Evans was on the EAST broadcasting team, and each Friday, they aired a different broadcast, plus three specials on Veterans Day, just before Christmas and at the end of the school year.

“It wasn’t just one or two people; it was the whole class. Everyone had to work together to make it run smoothly: writers, editors, audio people, directors,” Evans said. “I learned a lot about technology. I was one of the editors and not only learned to edit, but to also use Photoshop and 3-D printers from other EAST classes.”

Now in his 30th year in education, Cox has switched gears and become the transportation director for the Batesville School District.

“It’s a complete and total change of pace,” he said. “This is probably the hardest decision I’ve ever made in my life. I still enjoy being in the classroom and being with kids — that’s what I’m going to miss the most, but I’m one of those people who loves to be challenged.”
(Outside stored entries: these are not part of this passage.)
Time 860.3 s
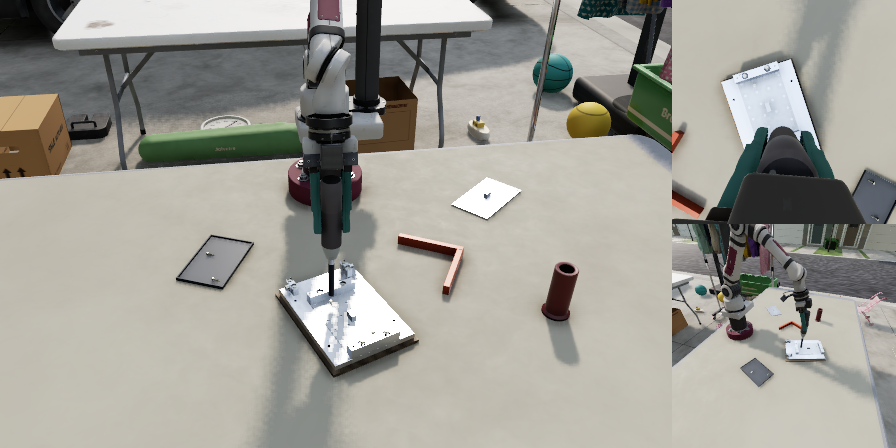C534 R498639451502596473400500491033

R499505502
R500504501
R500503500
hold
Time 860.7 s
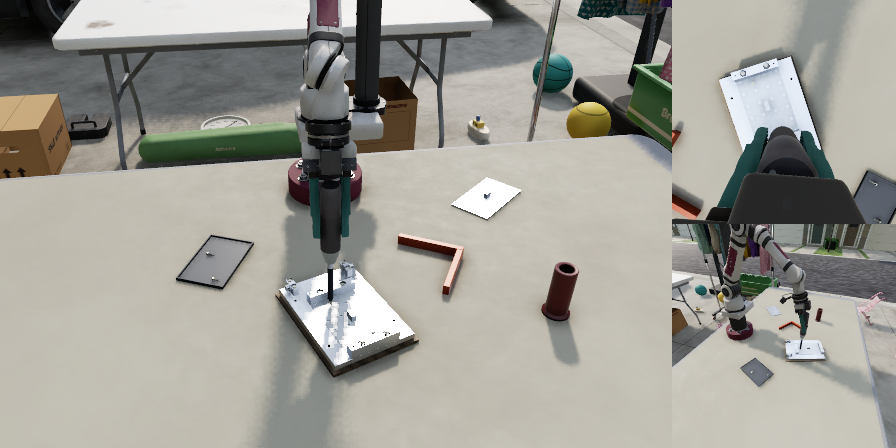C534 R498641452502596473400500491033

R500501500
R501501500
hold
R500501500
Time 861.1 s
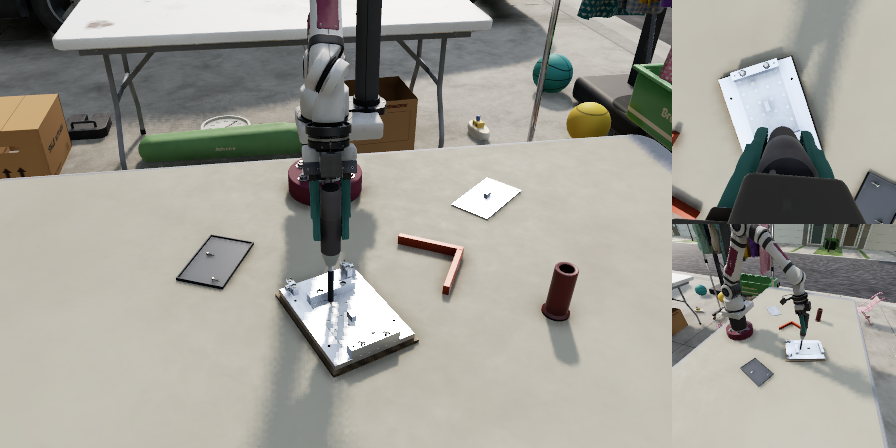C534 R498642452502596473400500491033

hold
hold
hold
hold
Cox said that besides teaching, he has also driven a bus the past six years.

“You can do the same thing on a bus as you can in the classroom. When you think about it, [the driver] is the first person those kids see that day. A bus driver can make all the difference in the world in how that kid performs the rest of the day, because if they are greeted with a smile and those kids know that bus driver cares about them, that sets the stage for the rest of their day,” he said.
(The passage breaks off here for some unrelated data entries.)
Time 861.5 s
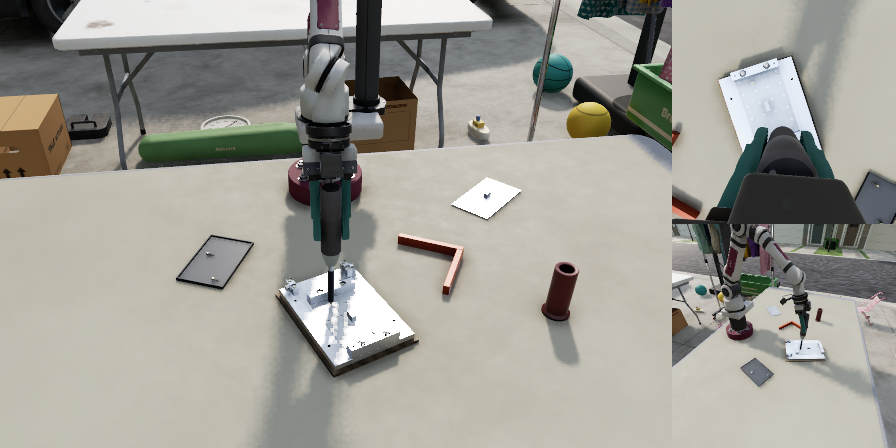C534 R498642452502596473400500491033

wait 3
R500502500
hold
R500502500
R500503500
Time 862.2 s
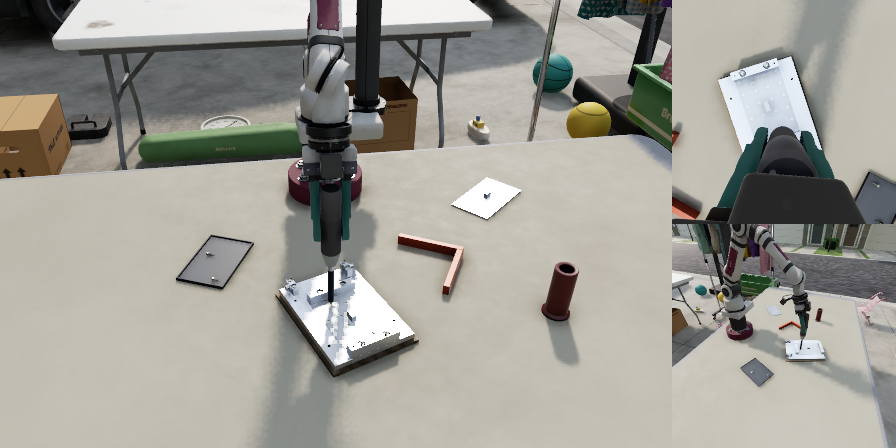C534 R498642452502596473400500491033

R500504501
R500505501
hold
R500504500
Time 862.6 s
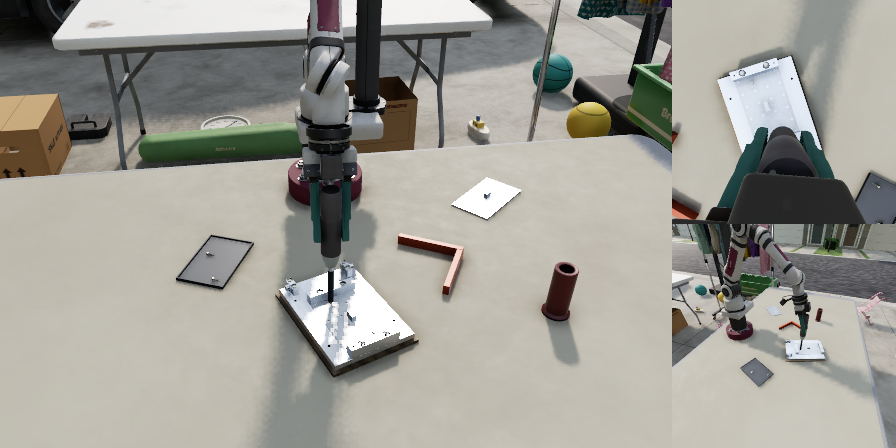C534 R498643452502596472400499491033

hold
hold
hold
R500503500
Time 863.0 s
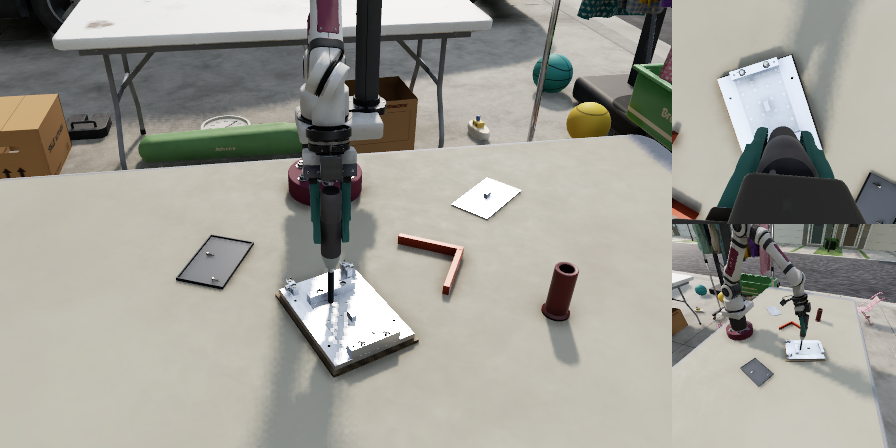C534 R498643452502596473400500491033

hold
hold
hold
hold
When the transportation-director position became available in the district, Cox was interested.

“This is an enormous challenge; it’s a very big job. I knew if I was going to make a change before retiring, it was probably now or never, because these types of positions don’t come open very often.”
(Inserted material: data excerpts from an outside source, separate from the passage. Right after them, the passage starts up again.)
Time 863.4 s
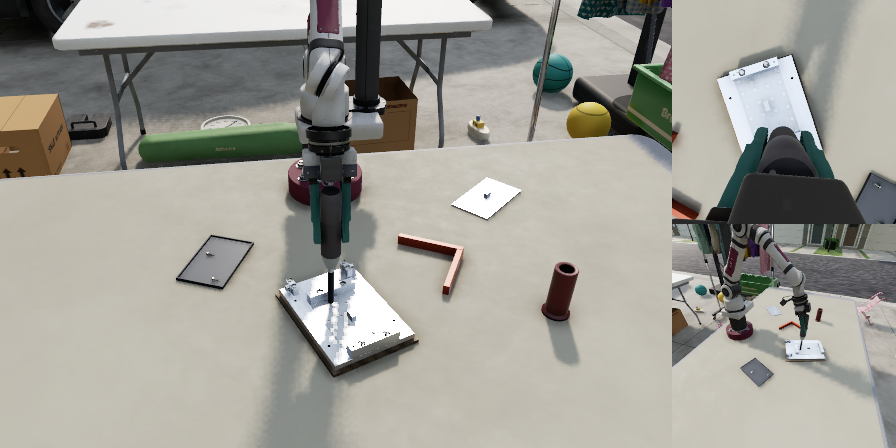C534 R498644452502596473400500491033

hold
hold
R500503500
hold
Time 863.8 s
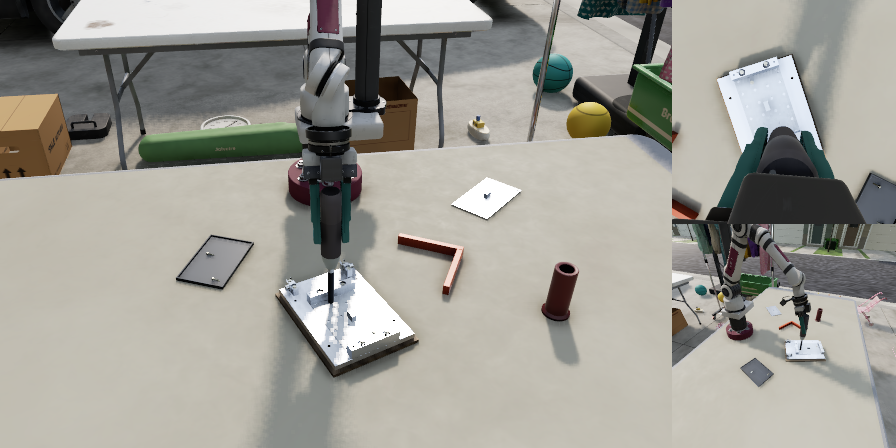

He said the biggest downfall will be losing his direct contact with students, estimating that he’s taught more than 4,000 students over the past three decades.

“It’s amazing how many kids I’ve taught over the years who are now teaching in Batesville schools. And many of the kids over the past 10 years or so, I know their parents because I taught their parents …,” Cox said. “I feel like no matter what your position is in the school — whether you’re a bus driver, secretary, cafeteria worker, teacher, principal or superintendent — I think we can all make a difference.”

For Cox, it was business teacher Audrey Seifert and math teacher Kathy West who had major impacts on his life. Seifert, he said, had a way of making “every kid feel so special.”

He recalled that Seifert had lost her voice and wore a microphone. One day, she went to the principal’s office and had a lengthy conversation, all with the microphone on where Cox and his classmates could hear every word.

“She knew immediately what had happened when she came back into the room; we were all dying laughing,” Cox said.

Cox said West also went above and beyond in showing her love for students.

“She would spend her entire lunch period, as well as before and after school, helping kids,” he said.

Up until he had West as a teacher, Cox said, he never even liked math, but she turned him around on that.

Cox also gives credit to his wife, Kristi, the special-programs coordinator for the Batesville School District.

“She’s been in education her whole life, and she fully understands what it takes to help kids,” he said. “She’s my rock, and she fully supports everything I do.”

He also said his parents, Billy and Carolyn Cox, have supported his decisions.

Cox said he feels fortunate he got to teach both of his kids: Hannah, 14, and Hayden, 12.

“That is a very big highlight in my life,” he said. “That was a cool experience as a dad, to be able to teach my own kids.”

Cox said that after 29 years, he is convinced there is nowhere else he would rather live and raise his family than Pioneer Nation.

“I tell people all the time that my closet looks like a Halloween fest — it’s orange and black,” he said with a laugh. “When you’ve been here as long as I have and you put this much into it, you almost bleed orange. Batesville is a great place to live, and I think we have one of the best school districts around.”